The concept of single-minded propositions still works. But now, thanks to segmentation and ever-more-targeted communication channels, different ‘single-minded propositions’ can be targeted to different audiences. So now the single-minded proposition becomes relevant to consumers in each segment, which means that more people are engaged, yielding better response, less wastage, and greater cost effectiveness. The result? Improved ROI. Do this on a regular basis and it becomes a ‘relevant’ dialogue with the consumer – a relationship (so now we’re talking eCRM). The result? Improved CLTV (Customer Lifetime Value).
In an ideal world...
So what is the ideal? What is the most effective way to segment consumers into groups so that communications can appear as relevant and specific to each individual as possible?
The ideal will differ, depending on circumstances – the business and marketing objectives, the marketplace, the brand, the customers, communications channels, available data and research, available resource and budget. But, in my experience, segmentation works best if the main discriminator is the most significant factor that has an impact on response and purchase – and whether this factor can be used as a means to define and group customers into clusters of similar traits.
Rather than demographics, it’s preferable to group consumers into attitudinal and behavioural groups. These are more predictive factors, dynamic components that have a more direct correlation to a response or an action. For example, if a barrier to a product is a perceptual one, then the most significant way to segment the audience could be by attitudinal type – in other words, ‘I only buy products I trust...’
In addition to segmentation, brands should still strive to reach consumers with some real data-driven, one-to-one communication in order to optimise the consumer’s relationship with the brand: but segmentation does provide a cost-effective means to target a group of customers with a message that is common to them, and therefore relevant. Used as a filter, segmentation can be even more effective as a means to isolate a group of customers – in order to then target further within the group, pointing even more relevant messages to sub-sets of customers within the segment. By using attitudinal and behavioural data as the main criteria for identifying segments, the most dynamic components are being used, ensuring that the targeted message takes into account all customers in a group that have common motivations and behaviour.

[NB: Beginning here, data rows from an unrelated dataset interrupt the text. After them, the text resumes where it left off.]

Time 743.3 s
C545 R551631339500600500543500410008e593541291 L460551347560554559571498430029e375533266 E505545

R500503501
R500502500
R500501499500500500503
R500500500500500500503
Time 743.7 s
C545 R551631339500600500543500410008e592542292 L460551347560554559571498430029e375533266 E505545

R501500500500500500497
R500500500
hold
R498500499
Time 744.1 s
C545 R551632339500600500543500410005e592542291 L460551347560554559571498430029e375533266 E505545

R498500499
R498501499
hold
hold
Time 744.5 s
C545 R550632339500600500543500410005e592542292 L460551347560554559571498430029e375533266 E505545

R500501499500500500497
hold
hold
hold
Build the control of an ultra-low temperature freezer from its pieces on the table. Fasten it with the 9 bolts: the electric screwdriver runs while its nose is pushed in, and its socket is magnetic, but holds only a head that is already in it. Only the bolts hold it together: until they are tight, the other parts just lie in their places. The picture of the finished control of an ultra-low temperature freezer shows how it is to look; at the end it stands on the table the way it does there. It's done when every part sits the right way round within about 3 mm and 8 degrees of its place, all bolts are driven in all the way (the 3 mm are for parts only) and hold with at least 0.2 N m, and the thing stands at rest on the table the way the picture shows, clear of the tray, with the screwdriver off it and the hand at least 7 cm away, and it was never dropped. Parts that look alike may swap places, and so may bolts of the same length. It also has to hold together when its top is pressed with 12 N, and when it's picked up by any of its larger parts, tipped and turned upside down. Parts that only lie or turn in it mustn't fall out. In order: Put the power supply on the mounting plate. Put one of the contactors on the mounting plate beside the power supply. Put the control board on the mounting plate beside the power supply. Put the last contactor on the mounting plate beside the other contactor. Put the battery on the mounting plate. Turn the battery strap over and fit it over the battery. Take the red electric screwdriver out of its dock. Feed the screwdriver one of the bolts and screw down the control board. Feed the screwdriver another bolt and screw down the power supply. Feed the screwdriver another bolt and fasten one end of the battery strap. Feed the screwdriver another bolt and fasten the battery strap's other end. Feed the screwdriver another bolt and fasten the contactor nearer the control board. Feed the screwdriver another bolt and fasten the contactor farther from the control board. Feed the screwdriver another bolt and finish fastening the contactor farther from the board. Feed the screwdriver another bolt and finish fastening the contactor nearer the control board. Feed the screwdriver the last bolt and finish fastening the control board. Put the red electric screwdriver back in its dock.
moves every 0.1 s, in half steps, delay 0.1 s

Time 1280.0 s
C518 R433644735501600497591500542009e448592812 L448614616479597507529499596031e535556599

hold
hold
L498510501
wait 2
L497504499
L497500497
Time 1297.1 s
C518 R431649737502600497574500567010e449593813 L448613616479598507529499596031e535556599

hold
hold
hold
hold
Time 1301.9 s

Hearts and minds informing communications
By including attitudinal data in the mix, a strategy for communication and investment can be made, potentially a brand retention route for the high-spending segment, and possibly a couple of routes to test for the other. One may be to test communications with testimonials from similarly profiled consumers, or to further identify specific ‘barriers’ through a customer survey for this segment, and communicate appropriate messages accordingly.
Using traditional profiling and demographic segmentation techniques, the second segment could have appeared potentially as valuable as the first. The problem is that if the attitudinal barrier is an absolute factor in determining behaviour that can’t easily be broken down or changed over time, then the level of investment in this segment is not going to be very robust.
Finally, it is worth remembering that, just because customers fall into segments, it does not necessarily mean that they will always be in that segment – behaviour can change and alter over time, so segmentation should be dynamic; and just because a segment exists, it does not mean it should. Just like profiling, segmentation can sometimes identify customers that should not be there, that actually cost money to keep and may never move up through the value chain.
One thing’s for sure, good segmentation is always going to perform better than no segmentation at all – because ‘relevance’ is everything!